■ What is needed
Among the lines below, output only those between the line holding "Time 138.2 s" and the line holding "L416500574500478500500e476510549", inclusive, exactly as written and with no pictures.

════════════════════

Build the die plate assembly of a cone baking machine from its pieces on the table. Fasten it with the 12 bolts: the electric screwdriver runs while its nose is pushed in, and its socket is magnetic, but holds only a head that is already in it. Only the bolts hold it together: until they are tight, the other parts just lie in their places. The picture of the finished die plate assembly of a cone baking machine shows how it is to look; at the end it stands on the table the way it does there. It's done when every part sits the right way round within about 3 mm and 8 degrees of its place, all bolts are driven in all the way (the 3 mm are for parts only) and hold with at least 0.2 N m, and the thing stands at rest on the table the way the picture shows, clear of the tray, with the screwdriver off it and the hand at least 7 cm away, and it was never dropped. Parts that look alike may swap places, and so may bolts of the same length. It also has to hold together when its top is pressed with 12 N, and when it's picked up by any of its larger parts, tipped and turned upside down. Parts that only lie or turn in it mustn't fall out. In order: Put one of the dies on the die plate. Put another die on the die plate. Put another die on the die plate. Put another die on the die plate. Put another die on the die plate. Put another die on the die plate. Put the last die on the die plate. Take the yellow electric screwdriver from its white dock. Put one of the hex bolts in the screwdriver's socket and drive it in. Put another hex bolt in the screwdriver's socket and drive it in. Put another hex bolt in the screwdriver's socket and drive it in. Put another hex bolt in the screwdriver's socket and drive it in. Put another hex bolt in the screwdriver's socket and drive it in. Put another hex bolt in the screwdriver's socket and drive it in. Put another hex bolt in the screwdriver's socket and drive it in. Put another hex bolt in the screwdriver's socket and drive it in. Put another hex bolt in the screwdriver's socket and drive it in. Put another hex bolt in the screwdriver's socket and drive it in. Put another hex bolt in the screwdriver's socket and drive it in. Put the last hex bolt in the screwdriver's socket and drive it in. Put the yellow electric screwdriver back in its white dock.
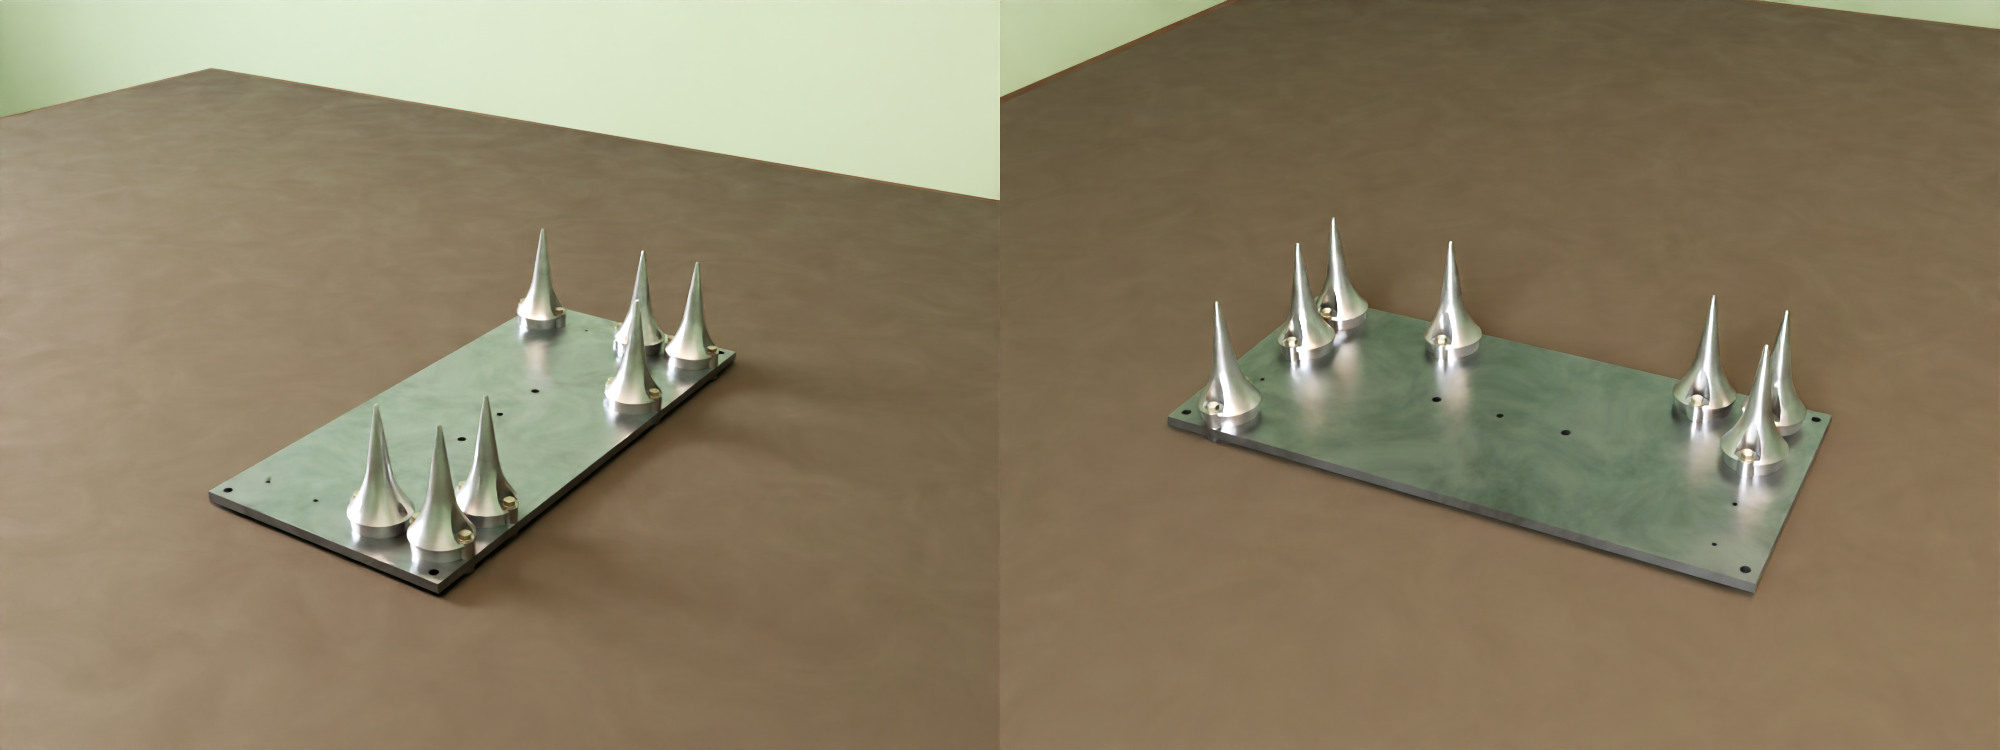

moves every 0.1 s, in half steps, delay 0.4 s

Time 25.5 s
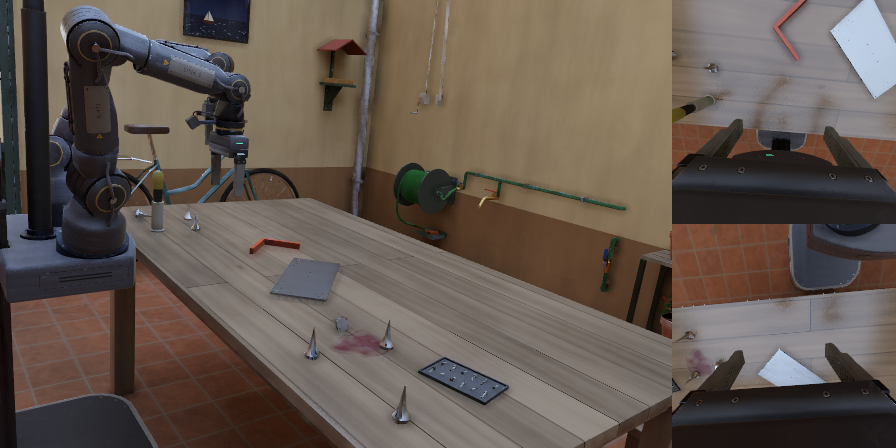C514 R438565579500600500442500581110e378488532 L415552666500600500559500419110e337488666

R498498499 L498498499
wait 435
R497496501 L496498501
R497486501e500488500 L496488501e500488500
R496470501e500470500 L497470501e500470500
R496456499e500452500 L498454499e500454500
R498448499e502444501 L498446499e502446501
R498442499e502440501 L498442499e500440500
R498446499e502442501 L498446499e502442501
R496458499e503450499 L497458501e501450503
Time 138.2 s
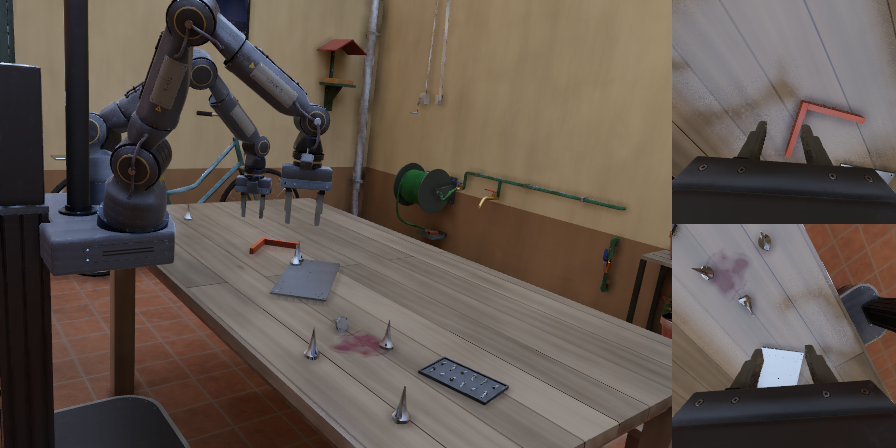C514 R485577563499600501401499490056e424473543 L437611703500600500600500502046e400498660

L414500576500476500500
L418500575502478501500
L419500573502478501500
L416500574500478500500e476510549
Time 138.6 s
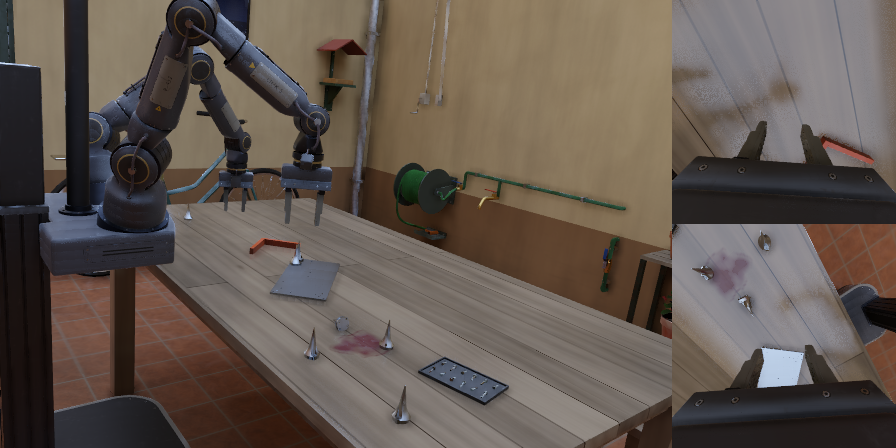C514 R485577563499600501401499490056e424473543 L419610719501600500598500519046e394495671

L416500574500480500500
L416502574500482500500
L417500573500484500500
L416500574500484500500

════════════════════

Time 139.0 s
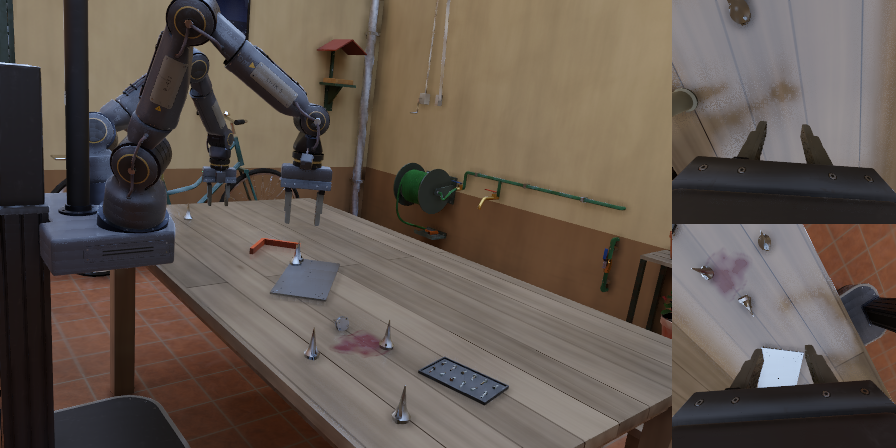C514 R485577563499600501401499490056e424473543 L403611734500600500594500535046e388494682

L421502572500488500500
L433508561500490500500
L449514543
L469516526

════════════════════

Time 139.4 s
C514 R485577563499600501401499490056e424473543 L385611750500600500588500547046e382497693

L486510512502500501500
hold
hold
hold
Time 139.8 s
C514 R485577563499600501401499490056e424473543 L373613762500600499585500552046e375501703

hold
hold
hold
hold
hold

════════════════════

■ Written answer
Time 138.2 s
C514 R485577563499600501401499490056e424473543 L437611703500600500600500502046e400498660

L414500576500476500500
L418500575502478501500
L419500573502478501500
L416500574500478500500e476510549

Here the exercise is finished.